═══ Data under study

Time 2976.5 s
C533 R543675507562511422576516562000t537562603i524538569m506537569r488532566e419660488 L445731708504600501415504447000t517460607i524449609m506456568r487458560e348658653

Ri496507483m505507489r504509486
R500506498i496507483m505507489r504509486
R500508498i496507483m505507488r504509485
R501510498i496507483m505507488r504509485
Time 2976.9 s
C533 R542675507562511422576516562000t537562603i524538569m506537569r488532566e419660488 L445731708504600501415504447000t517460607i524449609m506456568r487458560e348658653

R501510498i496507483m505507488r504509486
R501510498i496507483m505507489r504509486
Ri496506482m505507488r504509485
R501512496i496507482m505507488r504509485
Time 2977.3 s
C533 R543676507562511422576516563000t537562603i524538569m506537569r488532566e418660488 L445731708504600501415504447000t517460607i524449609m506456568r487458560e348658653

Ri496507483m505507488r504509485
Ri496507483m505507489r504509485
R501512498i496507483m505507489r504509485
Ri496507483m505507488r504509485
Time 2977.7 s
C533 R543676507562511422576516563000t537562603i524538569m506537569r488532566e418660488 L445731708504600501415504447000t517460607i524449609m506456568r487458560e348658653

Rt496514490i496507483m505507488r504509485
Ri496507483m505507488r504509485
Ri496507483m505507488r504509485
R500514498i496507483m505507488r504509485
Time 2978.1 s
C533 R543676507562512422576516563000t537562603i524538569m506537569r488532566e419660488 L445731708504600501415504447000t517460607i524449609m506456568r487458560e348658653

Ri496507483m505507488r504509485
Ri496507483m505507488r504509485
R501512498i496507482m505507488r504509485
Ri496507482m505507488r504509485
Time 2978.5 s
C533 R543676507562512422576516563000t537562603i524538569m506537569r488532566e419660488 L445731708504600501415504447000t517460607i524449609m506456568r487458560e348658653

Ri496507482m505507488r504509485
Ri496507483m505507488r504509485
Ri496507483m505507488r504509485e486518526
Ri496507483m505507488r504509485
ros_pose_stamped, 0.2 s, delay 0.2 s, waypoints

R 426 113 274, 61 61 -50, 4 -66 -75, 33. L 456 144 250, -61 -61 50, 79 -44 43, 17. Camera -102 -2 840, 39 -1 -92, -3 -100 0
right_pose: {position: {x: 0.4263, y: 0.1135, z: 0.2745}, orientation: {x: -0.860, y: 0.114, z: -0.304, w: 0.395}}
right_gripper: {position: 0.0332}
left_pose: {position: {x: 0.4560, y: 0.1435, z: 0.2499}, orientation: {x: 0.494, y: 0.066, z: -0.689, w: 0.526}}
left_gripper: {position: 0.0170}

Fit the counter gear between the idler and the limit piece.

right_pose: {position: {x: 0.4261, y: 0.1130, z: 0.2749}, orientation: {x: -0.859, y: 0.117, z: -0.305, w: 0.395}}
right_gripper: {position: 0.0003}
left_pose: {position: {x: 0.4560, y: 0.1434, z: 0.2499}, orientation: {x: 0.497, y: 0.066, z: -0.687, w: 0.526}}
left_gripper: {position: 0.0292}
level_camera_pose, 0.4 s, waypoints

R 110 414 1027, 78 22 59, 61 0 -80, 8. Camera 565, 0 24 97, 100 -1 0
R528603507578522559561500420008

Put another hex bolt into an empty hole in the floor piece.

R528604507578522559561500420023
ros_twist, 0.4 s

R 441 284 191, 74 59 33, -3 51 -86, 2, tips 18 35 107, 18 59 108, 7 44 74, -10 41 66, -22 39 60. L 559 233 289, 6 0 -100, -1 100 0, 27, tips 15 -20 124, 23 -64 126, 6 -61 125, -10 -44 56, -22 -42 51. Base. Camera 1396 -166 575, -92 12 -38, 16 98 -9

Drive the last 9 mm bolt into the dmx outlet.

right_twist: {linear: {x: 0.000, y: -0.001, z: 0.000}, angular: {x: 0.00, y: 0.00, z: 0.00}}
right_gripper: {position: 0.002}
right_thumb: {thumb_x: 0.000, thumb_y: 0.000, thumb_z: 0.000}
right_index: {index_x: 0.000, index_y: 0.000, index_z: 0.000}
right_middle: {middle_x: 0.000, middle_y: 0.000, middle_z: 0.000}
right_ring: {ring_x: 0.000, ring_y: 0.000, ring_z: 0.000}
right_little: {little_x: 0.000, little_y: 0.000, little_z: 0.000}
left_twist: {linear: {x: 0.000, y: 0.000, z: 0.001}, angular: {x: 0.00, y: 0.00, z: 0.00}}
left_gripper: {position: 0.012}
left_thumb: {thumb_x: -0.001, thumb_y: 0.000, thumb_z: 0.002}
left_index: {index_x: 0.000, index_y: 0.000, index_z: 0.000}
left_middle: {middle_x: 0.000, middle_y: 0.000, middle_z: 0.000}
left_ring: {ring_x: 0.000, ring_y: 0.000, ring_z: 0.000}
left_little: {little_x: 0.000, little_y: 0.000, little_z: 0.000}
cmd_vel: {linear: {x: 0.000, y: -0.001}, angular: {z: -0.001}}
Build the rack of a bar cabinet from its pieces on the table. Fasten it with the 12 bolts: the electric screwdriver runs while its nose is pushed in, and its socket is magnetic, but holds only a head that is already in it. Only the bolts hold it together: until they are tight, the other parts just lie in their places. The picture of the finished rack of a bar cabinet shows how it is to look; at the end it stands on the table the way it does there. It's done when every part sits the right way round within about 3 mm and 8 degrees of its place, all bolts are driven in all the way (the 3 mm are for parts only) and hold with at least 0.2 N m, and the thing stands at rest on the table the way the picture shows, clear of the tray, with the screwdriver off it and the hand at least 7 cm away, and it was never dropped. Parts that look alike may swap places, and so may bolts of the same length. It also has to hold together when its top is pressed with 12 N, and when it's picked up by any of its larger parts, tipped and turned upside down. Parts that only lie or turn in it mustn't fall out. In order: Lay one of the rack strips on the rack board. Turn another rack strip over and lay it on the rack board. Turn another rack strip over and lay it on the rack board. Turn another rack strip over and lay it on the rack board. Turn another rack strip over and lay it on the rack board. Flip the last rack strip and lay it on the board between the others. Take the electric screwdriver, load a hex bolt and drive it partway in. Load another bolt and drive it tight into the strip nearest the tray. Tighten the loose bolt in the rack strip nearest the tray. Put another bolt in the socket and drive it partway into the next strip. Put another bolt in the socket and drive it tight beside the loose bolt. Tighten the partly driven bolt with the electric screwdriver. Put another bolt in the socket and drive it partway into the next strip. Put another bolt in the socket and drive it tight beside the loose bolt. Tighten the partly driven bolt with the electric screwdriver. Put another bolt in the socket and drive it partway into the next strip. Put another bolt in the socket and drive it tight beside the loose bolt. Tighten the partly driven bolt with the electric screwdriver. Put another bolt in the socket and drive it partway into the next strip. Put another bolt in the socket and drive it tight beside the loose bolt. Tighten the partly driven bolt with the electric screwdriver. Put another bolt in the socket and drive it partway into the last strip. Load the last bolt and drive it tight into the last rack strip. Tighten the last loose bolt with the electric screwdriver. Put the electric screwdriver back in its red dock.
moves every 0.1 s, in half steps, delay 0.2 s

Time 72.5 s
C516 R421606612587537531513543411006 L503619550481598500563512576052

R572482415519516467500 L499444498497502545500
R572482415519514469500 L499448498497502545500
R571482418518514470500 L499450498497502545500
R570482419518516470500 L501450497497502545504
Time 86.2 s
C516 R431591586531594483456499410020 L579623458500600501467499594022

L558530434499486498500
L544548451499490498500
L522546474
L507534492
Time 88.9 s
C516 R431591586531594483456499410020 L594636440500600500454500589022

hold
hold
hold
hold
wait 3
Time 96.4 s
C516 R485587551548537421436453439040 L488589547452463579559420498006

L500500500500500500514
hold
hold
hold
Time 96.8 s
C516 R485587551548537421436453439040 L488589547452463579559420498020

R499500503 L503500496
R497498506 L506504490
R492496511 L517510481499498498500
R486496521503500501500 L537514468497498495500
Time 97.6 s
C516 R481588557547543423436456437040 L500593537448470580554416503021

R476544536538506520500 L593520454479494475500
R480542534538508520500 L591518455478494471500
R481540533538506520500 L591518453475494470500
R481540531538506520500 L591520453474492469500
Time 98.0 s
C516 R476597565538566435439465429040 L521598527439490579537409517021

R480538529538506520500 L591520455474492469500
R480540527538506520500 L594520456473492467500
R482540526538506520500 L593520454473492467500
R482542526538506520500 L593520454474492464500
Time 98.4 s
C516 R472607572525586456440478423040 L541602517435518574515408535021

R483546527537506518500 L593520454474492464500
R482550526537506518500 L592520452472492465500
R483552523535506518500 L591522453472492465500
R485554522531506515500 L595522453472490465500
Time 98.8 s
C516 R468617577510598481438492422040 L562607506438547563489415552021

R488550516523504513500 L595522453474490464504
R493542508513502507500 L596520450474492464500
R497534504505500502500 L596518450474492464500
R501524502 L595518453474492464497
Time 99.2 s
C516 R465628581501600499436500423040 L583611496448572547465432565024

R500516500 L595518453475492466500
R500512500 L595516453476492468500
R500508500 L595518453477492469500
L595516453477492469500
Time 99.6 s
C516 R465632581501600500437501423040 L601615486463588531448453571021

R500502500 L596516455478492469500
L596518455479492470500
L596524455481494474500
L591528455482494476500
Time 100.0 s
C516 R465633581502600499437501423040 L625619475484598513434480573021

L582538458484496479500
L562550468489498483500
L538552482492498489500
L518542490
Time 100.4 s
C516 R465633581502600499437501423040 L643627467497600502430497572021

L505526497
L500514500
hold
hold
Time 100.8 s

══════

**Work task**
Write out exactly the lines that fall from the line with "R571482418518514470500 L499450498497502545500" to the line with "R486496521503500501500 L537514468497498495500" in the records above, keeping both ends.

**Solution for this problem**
R571482418518514470500 L499450498497502545500
R570482419518516470500 L501450497497502545504
Time 86.2 s
C516 R431591586531594483456499410020 L579623458500600501467499594022

L558530434499486498500
L544548451499490498500
L522546474
L507534492
Time 88.9 s
C516 R431591586531594483456499410020 L594636440500600500454500589022

hold
hold
hold
hold
wait 3
Time 96.4 s
C516 R485587551548537421436453439040 L488589547452463579559420498006

L500500500500500500514
hold
hold
hold
Time 96.8 s
C516 R485587551548537421436453439040 L488589547452463579559420498020

R499500503 L503500496
R497498506 L506504490
R492496511 L517510481499498498500
R486496521503500501500 L537514468497498495500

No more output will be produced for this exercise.